As per an article published in ACS Omega, fuel additives appear in a variety of forms, including liquids, gases, and solids, and are classified into three categories. Diesel additives are applied before, during, and/or after blending. However, no precise, swift, and non-invasive analytical technique is utilized during the manufacturing process of diesel fuel to identify the precise quantity of the various types of additives.
The researchers concentrated on simultaneously determining the concentration of multiple improvers in diesel matrices. The cold-flow improver (CFI), the conductivity-lubricity improver (CLI), and the Cetane number improver (CNI) were identified simultaneously using near-infrared (NIR) spectroscopy, multivariate statistical analysis, and the partial least squares algorithm.
CLI 4.2 (mg kg-1), CFI 4.6 (mg kg-1), and CNI 5.3 (mg kg-1) were the satisfactory values of the root mean square error of estimation for the forecasting algorithms. The calculated excess standard deviation of the reproducibility was approximately 8%. These findings demonstrate the prospect of NIR spectroscopy as a rapid, inexpensive, and effective method for determining diesel additives concentrations. Furthermore, this technique is applicable during petrochemical operations, particularly for the goal of continuous online monitoring to avoid additive excesses and reduce costs.
Fourier Transform Spectroscopy for Biodiesel Property Prediction
Predicting the attributes of biodiesel to aid in the meticulous selection of feedstock for the production of biodiesel for use in automobile engines requires robust mathematical models. Biodiesel reduces CO emissions from the turbine. The benefits of reducing particulate matter emissions differ considerably between biodiesels produced from various feedstock.
The type and relative percentage of methyl esters significantly impact the biodiesel's characteristics, which in turn impact the engine's efficiency and emission generation. Therefore, predicting properties is a crucial endeavor, and the article published in Energy & Fuels utilized a Fourier transform infrared spectroscopy (FTIR)-based method is employed to forecast the density, kinematic viscosity, higher calorific value, and cetane number of biodiesels.
Current biodiesel composition-based algorithms have been adjusted with a restricted spectrum and variety of methyl esters found in biodiesels, which is one of their main limitations.
Using multilinear regression (MLR) and artificial neural networks (ANNs), only a handful of factors from the FTIR spectrum of biodiesel are associated with the characteristics of interest in this investigation.
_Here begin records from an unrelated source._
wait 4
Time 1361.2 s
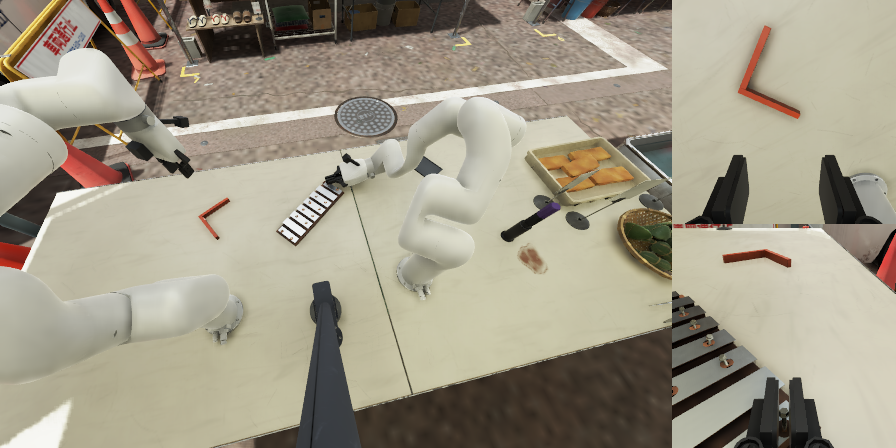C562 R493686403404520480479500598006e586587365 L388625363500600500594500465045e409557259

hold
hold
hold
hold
Five biodiesels with substantially distinct chemical compositions, namely coconut, camelina, Karanja, palm, and linseed, were selected and mixed in various quantitative proportions to produce seventy biodiesel blends to simulate a broad spectrum of fuels.
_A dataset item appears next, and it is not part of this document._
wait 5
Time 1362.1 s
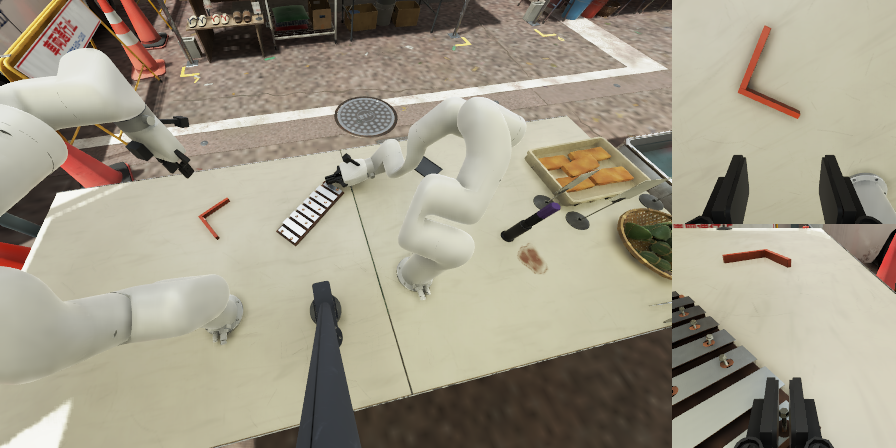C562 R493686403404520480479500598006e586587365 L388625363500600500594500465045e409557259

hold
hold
Two prominent peaks at 1743 and 1169 cm-1 revealed the existence of an ester functional group, demonstrating that vegetable oils were successfully blended into biodiesels.
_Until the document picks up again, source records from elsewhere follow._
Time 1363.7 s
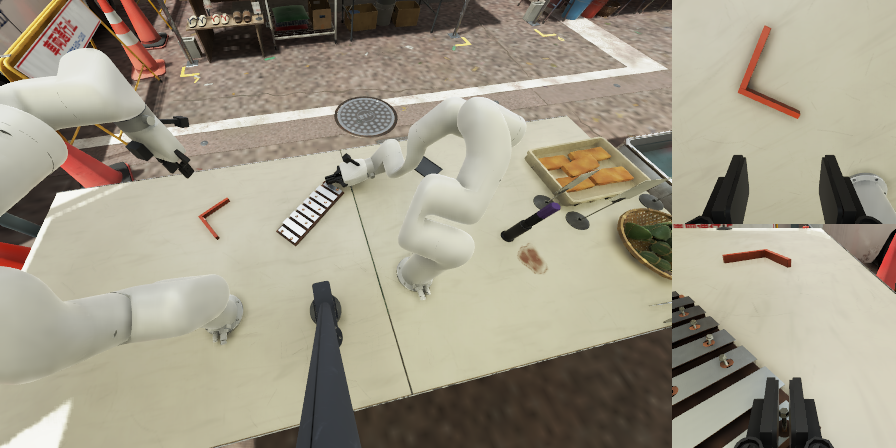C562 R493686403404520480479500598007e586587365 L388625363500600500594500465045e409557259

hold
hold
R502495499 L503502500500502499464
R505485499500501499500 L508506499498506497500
The accord between the forecasted properties obtained by MLR and ANN models with a few parameters based on biodiesel functional classifications was superior to the standard full-spectrum PLS regression. The FTIR-based MLR model proved to be more precise than other models in the literature for predicting the kinematic viscosity of biodiesel, with a mean absolute percentage error (MAPE) of less than 4%.
Applications of Spectrophotometry for Petrol-Ethanol Fuel
In the wake of the 1973 oil crisis, the replacement of traditional petroleum-based fuel with a petrol bioethanol hybrid commenced. Purified bioethanol is unsuitable with standard spark-injection combustion engines, necessitating the use of engine modifications or flexible-fuel vehicles. Forecasts for the United States and Europe indicate that biofuels will satisfy 33% of the demand for petroleum by 2030.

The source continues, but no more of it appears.